In another exemplary embodiment of any of the foregoing blade sharpening assemblies, the guide portion and the hold portion define a transverse axis disposed at a draw angle relative to a longitudinal axis.

In another exemplary embodiment of any of the foregoing blade sharpening assemblies, the draw angle is less than 90 degrees and greater than 0 degrees.

In another exemplary embodiment of any of the foregoing blade sharpening assemblies, the draw angle is a direction in which a blade is pulled through the guide portion and the hold portion.

A method of sharpening a blade according to another exemplary disclosed embodiment includes, among other things, placing a shuttle into a track such that a guide portion of the shuttle is supported above a sharpening surface, holding a blade against the sharpening surface between the guide portion and a hold portion of the shuttle, and moving the shuttle along the sharpening surface with an edge of the blade held against the sharpening surface between the hold portion and the guide portion.

Another exemplary embodiment of the foregoing method includes guiding the blade longitudinally along the sharpening surface and drawing the blade transverse to the longitudinal movement of the shuttle.

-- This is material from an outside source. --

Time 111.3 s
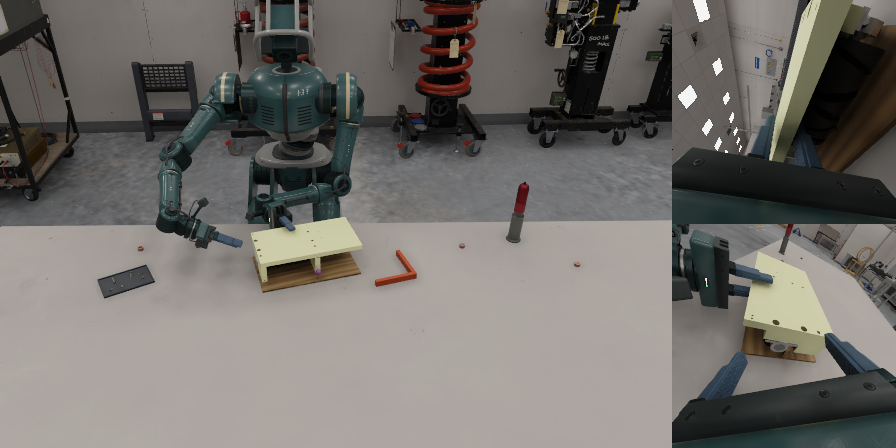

In another exemplary embodiment of any of the foregoing methods, holding the blade includes pressing on a press surface to push a contact point against one side of the blade and supporting the blade on an opposite side with the guide portion.

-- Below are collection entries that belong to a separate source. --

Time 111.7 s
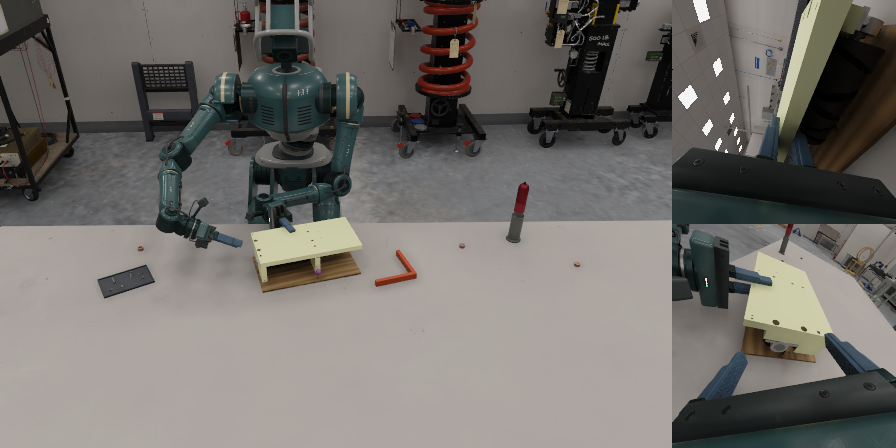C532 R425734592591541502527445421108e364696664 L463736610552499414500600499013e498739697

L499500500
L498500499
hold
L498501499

Another exemplary embodiment of any of the foregoing methods, including rotating the shuttle relative to a longitudinal axis and drawing the blade along a draw axis transverse to the longitudinal axis, wherein the transverse axis is disposed at a draw angle less than 90 degrees and greater than 0 degrees relative to the longitudinal axis.

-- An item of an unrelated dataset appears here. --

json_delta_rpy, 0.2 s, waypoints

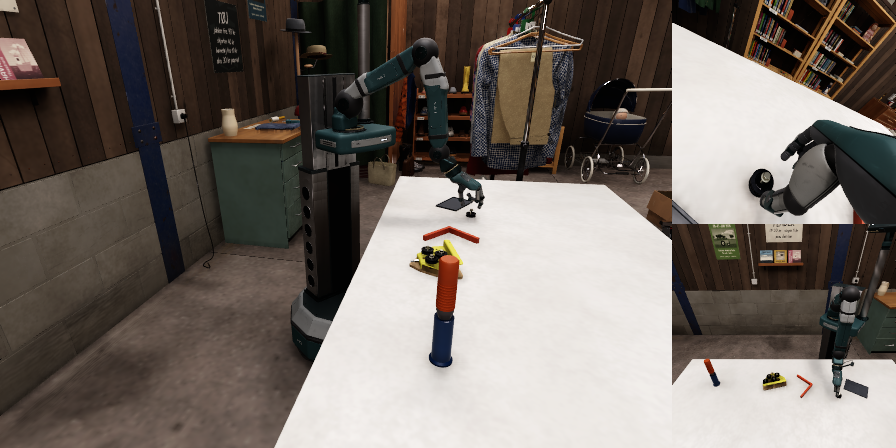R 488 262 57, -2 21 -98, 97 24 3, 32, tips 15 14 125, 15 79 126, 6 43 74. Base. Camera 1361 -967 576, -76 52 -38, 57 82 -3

Although the different examples have the specific components shown in the illustrations, embodiments of this disclosure are not limited to those particular combinations. It is possible to use some of the components or features from one of the examples in combination with features or components from another one of the examples.

These and other features disclosed herein can be best understood from the following specification and drawings, the following of which is a brief description.

BRIEF DESCRIPTION OF THE DRAWINGS

FIG. 1 is a perspective view of an example knife sharpening assembly.

FIG. 2 is a front view of the example knife sharpening assembly.

FIG. 3 is a side view of the example knife sharpening assembly.

FIG. 4 is a perspective view of an example tray of the knife sharpening assembly.

FIG. 5 is a top view of the example tray.

FIG. 6 is a perspective view of a rear side of an example shuttle.

FIG. 7 is a perspective view of a front side of the example shuttle.

FIG. 8 is a top view of the example shuttle.

FIG. 9 is a side view of the example shuttle.

FIG. 10 is a side view of a knife disposed within an example shuttle of the knife sharpening assembly.

FIG. 11 is a schematic illustration of an example sharpening assembly.

FIG. 12A is a top view of an initial position when sharpening a knife with the example knife sharpening assembly.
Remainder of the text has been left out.